Le Luxembourg doit récupérer 250 millions d’euros chez Amazon

La même commission a visiblement voulu marquer cette journée au fer rouge. En même temps que cette annonce, elle vient de taper sur les doigts du Luxembourg. Nos voisins sont accusés d’avoir accordé 250 millions d’euros d’avantages fiscaux à Amazon.

Même logique : des ristournes qui ont permis au géant du e-commerce de payer beaucoup moins que les autres entreprises. Une aide d’État en conséquence illicite que doit récupérer le pays. Sur le terrain, l’enquête a débuté voilà trois ans. Elle ne concerne que la période de mai 2006 à juin 2014, date à partir de laquelle Amazon a changé sa structure.

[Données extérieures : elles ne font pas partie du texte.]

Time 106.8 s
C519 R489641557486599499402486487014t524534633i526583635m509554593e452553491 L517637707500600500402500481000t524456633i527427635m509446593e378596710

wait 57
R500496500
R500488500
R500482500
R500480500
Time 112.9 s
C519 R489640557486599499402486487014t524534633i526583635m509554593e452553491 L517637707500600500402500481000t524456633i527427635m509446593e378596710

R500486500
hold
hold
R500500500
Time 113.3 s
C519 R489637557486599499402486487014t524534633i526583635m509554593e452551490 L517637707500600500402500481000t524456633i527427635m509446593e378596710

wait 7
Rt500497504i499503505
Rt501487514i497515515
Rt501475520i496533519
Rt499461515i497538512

La Commission a eu beau fouiller, elle n’a pas trouvé de justification valable pour ce « tax ruling » où Amazon a pu « transférer la majeure partie de ses bénéfices depuis une société du groupe Amazon assujettie à l'impôt au Luxembourg (Amazon EU) vers une société qui ne l'est pas (Amazon Europe Holding Technologies) ».

Plus en profondeur, Amazon EU et Amazon Europe Holding Technologies sont deux sociétés de droit luxembourgeois contrôlées par la maison mère Amazon.com Inc. aux États-Unis. La première se charge de l’exploitation, et donc de la vente au détail. La seconde est un intermédiaire entre celle-ci et Amazon.com Inc.

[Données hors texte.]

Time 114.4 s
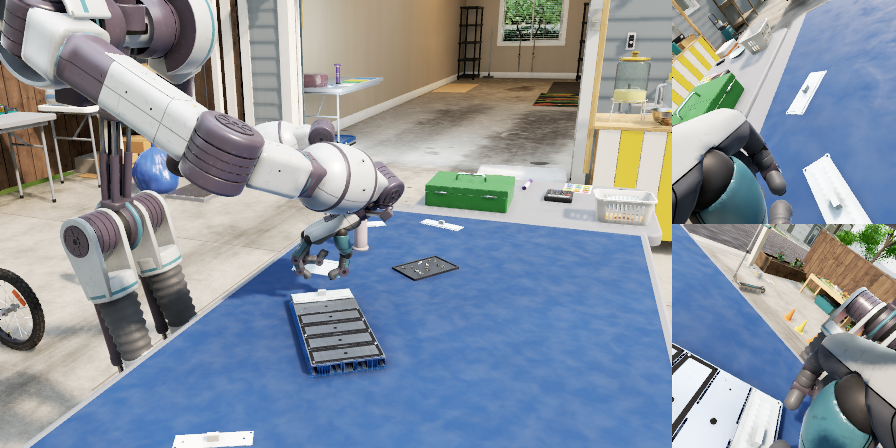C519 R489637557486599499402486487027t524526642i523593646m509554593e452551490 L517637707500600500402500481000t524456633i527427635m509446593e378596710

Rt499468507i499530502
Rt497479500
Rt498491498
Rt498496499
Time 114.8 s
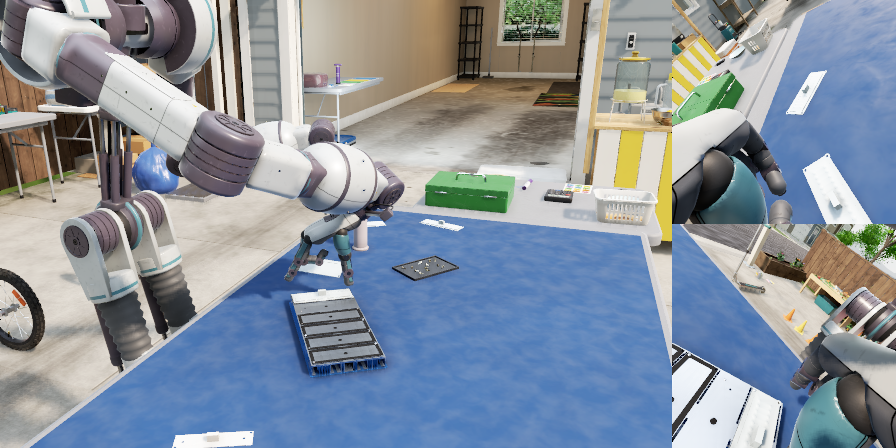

La holding « détient certains droits de propriété intellectuelle pour l'Europe dans le cadre d'un "accord de répartition des coûts" passé avec Amazon aux États-Unis » explique la Commission européenne. « La société holding ne fait elle-même aucun usage actif de cette propriété intellectuelle. Elle accorde simplement une licence exclusive sur cette propriété intellectuelle à la société d'exploitation, qui l'utilise pour exploiter les activités de vente au détail d'Amazon en Europe ».

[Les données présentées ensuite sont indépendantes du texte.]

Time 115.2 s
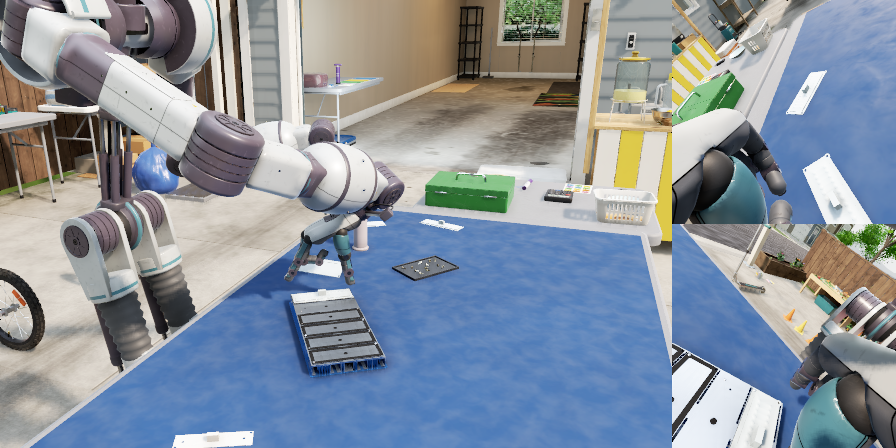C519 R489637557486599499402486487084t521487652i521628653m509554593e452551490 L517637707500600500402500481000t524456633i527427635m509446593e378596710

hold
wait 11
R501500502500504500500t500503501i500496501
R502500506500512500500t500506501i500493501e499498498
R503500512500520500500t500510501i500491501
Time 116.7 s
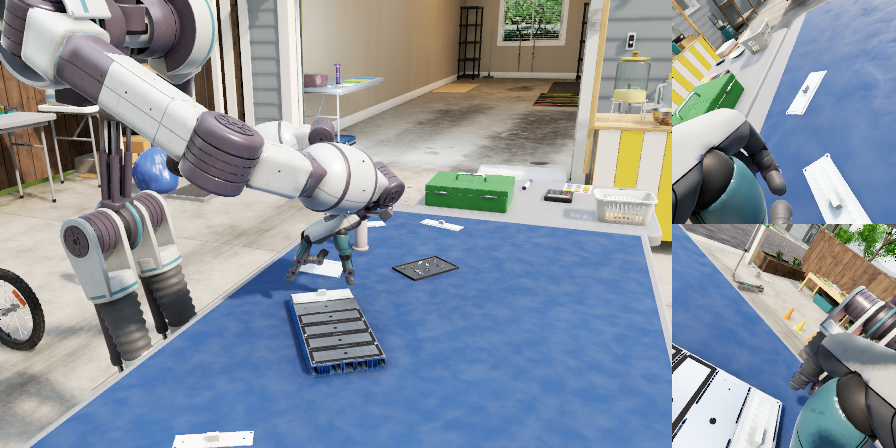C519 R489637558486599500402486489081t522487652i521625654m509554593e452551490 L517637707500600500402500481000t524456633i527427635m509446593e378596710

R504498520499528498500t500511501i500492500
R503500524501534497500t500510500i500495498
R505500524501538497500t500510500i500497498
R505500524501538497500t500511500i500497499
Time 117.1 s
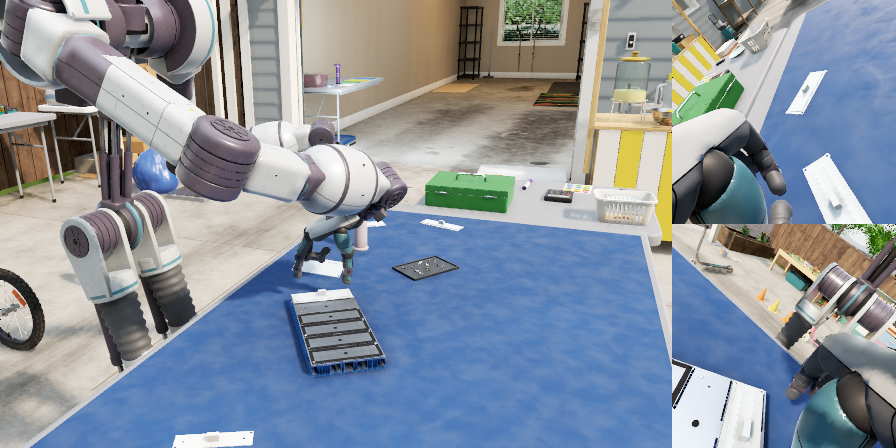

amazon europe commission européenne

Crédits : Commission européenne

Amazon Europe Holding Technologies, une coquille vide

C’est par le jeu des paiements de juteuses redevances en faveur d’Amazon US que les flux finalement imposables en Europe ont été considérablement dégonflés. Alors que la société d’exploitation est en charge de toute l’activité, « la société holding était une coquille vide qui transmettait simplement les droits de propriété intellectuelle à la société d'exploitation, laquelle en faisait un usage exclusif ».

De leur côté, les services fiscaux luxembourgeois avaient validé le paiement d'une redevance par Amazon EU à Amazon Europe Holding Technologies venant raboter son bénéfice imposable. La Commission a considéré que les montants de ces redevances, liées aux droits de propriété intellectuelle, étaient excessifs et sans lien avec la réalité économique.

Au final, près des trois quarts des bénéfices d'Amazon ont été indûment attribués à la holding, où ils n’ont pas été imposés. Une très belle affaire pour le géant du e-commerce. Comme pour l’Irlande face à Apple, le Luxembourg doit maintenant sortir de sa léthargie fiscale pour récupérer cette somme, avec au loin, la menace d’une action devant la CJUE.

De son côté, Amazon a contesté par communiqué avoir reçu de traitement de faveur. « Nous nous sommes acquittés des taxes requises en parfaite conformité avec les lois luxembourgeoises et internationales. Nous allons étudier la décision de la Commission et examiner nos recours juridiques, y compris l’appel. Nos 50 000 employés à travers l’Europe demeurent dédiés au service de nos clients et des centaines de milliers de petites entreprises qui travaillent avec nous ».

Deux dossiers dans le ciel de la fiscalité du numérique 

La colère bruxelloise ne doit rien au hasard. Ces deux affaires interviennent alors que la question de la fiscalité du numérique est à l’honneur de l’actualité européenne.

La France, l’Allemagne et d’autres pays militent pour une réforme fiscale afin de faire payer davantage les géants du Net. Paris souhaite ainsi une taxe égalisatrice sur le chiffre d’affaires. Seul hic, plusieurs pays s’y opposent : Malte, Chypre, les Pays-Bas, mais également l’Irlande et le Luxembourg, qui craignent de rendre l’Europe moins compétitive sur le marché mondial.